Mongodb – How to deploy MongoDB config servers to achieve maximum availability during network partitions

mongodbsharding

What's the recommended way to deploy config servers?

Assume, we have two shards, each one is a 3-nodes replica set.
If I deploy all config servers together with one of these shards, a single network partition can make the second shard completely not functional.

If I deploy 3 config servers in a distributed fashion, then after a network partition both shards will be available, but in read-only mode.

If I deploy config servers to a separate datacenter, it will just move the point of failure from shard-to-shard network part to shard-to-datacenter network part.

Any better options?

Best Answer

If you lose one of the three config servers, you just halt migrations, so in a balanced system where you're not exceeding 80% capacity, you should have hours and hours of time to page the duty DBA and bring back that one server.

You could virtualize them or place them on management band / highly reliable servers if you really can't afford to have down time for the cluster to perform chunk migration over a long weekend or other situation where you're not attentive to the config servers.
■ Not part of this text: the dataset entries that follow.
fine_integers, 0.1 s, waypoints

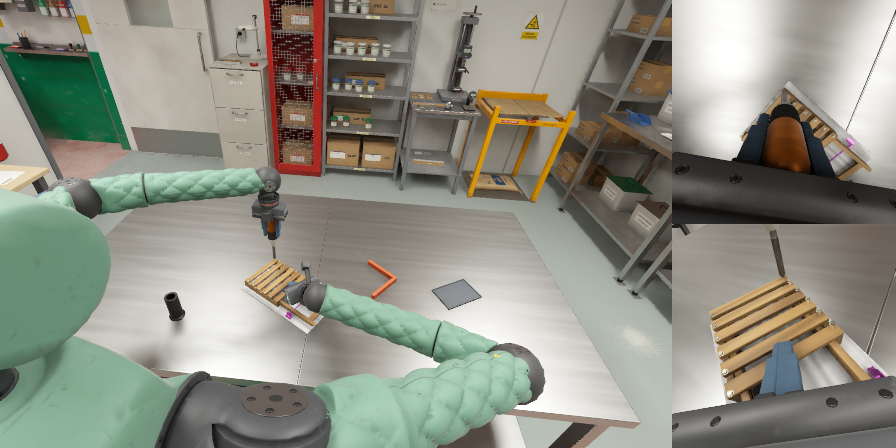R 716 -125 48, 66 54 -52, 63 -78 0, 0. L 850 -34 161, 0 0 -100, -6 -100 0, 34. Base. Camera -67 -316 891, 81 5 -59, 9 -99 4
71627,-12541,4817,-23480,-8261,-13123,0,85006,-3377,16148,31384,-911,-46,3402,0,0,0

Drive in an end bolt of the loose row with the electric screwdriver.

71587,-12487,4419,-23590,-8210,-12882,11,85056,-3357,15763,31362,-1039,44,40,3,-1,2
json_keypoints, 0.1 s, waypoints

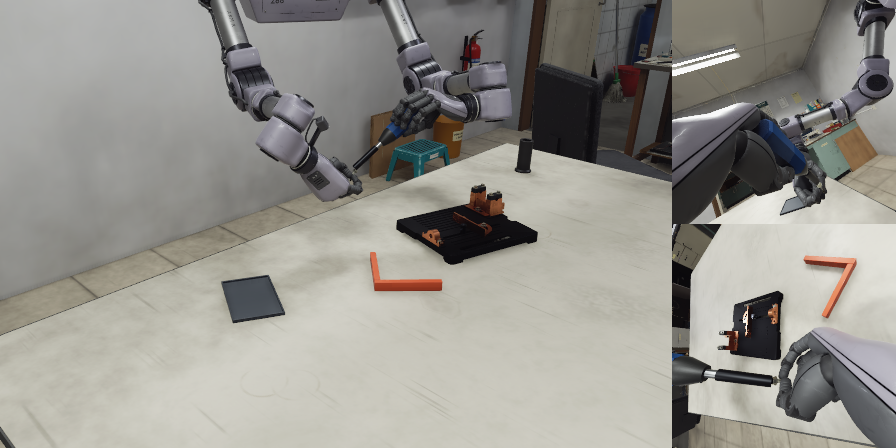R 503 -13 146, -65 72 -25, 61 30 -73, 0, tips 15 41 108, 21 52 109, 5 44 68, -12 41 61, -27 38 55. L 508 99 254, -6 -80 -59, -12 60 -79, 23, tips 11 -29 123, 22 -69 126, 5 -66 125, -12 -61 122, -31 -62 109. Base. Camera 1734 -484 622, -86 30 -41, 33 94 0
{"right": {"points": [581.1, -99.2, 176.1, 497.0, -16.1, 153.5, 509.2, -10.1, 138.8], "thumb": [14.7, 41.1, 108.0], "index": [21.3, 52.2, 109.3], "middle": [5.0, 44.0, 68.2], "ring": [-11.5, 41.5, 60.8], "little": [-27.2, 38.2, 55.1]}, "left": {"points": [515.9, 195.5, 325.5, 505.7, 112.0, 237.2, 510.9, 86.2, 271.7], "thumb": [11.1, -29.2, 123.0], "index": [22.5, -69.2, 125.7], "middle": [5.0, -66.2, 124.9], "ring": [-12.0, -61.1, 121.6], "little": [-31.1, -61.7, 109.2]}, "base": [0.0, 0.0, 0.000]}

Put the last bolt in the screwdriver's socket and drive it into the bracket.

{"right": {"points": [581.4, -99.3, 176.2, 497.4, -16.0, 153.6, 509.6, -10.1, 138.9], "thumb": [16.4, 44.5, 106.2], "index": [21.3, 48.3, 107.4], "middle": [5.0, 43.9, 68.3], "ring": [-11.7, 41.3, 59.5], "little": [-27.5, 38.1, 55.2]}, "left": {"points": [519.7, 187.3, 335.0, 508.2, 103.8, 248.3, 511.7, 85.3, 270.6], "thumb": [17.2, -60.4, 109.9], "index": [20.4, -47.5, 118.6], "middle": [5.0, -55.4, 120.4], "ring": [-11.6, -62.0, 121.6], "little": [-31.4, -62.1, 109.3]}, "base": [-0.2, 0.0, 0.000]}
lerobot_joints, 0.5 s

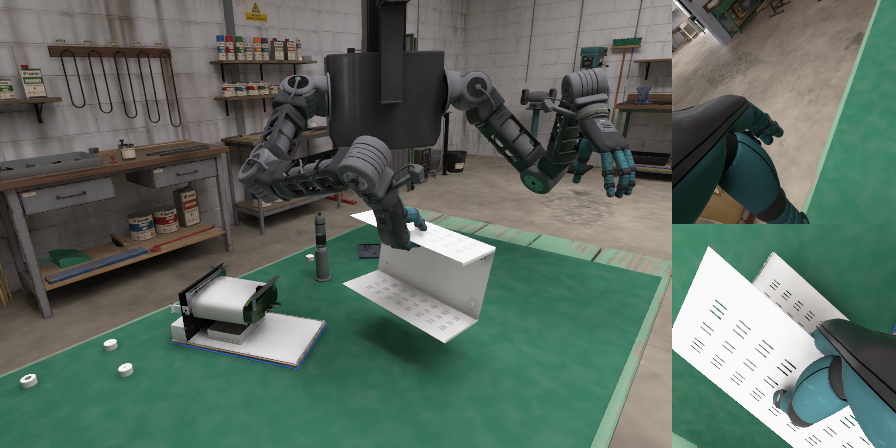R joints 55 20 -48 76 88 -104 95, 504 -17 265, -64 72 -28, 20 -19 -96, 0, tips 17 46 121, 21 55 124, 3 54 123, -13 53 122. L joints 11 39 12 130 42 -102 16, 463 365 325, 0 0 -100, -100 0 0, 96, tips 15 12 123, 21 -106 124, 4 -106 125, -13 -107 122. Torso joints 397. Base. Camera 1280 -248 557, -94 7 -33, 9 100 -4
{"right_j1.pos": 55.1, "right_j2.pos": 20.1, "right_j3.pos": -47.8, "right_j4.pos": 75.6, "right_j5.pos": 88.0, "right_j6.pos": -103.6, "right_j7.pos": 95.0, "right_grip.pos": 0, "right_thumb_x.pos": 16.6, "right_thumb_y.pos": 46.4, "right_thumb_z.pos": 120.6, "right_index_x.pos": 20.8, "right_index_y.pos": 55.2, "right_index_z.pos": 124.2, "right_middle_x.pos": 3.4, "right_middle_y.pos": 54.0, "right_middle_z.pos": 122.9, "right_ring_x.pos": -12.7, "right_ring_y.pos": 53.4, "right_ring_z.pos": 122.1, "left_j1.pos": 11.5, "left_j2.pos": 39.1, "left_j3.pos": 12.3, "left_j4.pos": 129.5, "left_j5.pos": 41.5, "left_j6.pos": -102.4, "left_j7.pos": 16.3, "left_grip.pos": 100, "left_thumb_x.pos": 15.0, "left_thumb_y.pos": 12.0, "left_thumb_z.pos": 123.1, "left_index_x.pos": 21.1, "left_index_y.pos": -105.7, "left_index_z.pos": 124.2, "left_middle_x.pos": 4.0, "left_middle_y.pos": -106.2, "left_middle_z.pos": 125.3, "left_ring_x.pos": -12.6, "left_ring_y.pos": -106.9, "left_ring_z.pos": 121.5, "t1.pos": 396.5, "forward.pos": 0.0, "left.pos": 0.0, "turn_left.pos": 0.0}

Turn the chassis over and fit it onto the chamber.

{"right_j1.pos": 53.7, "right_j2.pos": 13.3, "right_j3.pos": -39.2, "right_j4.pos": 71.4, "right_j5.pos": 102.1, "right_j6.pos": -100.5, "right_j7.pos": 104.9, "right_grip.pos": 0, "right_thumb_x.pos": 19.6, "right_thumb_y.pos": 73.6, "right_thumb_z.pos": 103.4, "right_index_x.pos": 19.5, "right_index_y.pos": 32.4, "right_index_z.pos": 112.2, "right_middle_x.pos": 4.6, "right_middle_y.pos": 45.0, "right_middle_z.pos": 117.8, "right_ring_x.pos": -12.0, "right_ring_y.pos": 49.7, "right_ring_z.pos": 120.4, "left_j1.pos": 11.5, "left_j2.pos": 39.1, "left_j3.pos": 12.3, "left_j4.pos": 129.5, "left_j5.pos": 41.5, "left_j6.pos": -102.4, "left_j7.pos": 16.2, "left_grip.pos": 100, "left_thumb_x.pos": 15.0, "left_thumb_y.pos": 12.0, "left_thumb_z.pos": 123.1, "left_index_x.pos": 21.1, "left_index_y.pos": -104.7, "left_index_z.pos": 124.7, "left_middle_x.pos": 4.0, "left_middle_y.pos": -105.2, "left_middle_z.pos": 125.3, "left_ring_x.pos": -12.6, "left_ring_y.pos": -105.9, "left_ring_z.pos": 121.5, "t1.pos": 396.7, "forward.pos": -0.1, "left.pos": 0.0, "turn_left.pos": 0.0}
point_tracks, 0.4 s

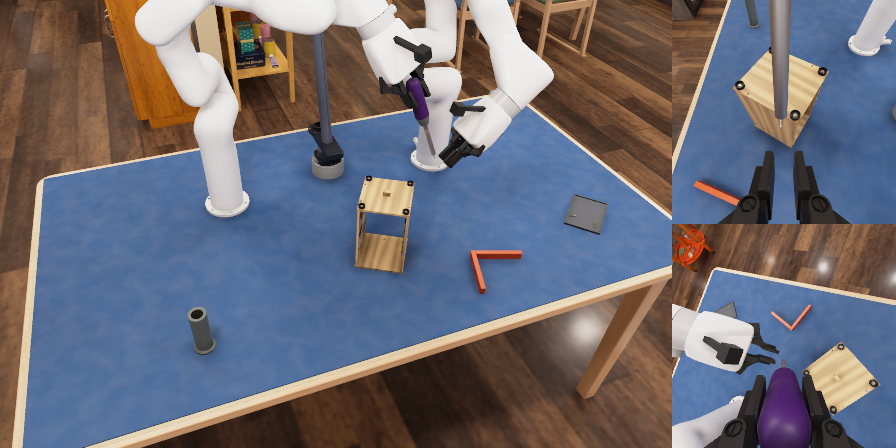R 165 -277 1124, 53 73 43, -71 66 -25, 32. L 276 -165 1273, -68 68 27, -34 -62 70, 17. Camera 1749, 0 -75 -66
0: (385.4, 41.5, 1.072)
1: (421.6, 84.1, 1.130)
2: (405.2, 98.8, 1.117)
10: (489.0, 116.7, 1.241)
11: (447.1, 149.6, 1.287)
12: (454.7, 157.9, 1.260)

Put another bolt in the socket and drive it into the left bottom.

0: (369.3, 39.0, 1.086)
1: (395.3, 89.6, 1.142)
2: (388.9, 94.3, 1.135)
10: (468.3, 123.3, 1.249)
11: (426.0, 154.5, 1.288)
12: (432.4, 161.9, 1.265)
Most of your planning will be to make sure you understand the network partition scenarios and that the primary stays running and you have enough secondaries to serve read loads as needed. It's hard to generalize other than:

  • Add arbiters to keep the voting members an odd number.
  • Test your outage scenarios
  • Scale the system so you can actually perform rolling outages and verify that things work well without killing your application in practice. You might not test at peak load, but you should be able to take rolling outages routinely several times a week until you're confident in your tools, scripts and configuration.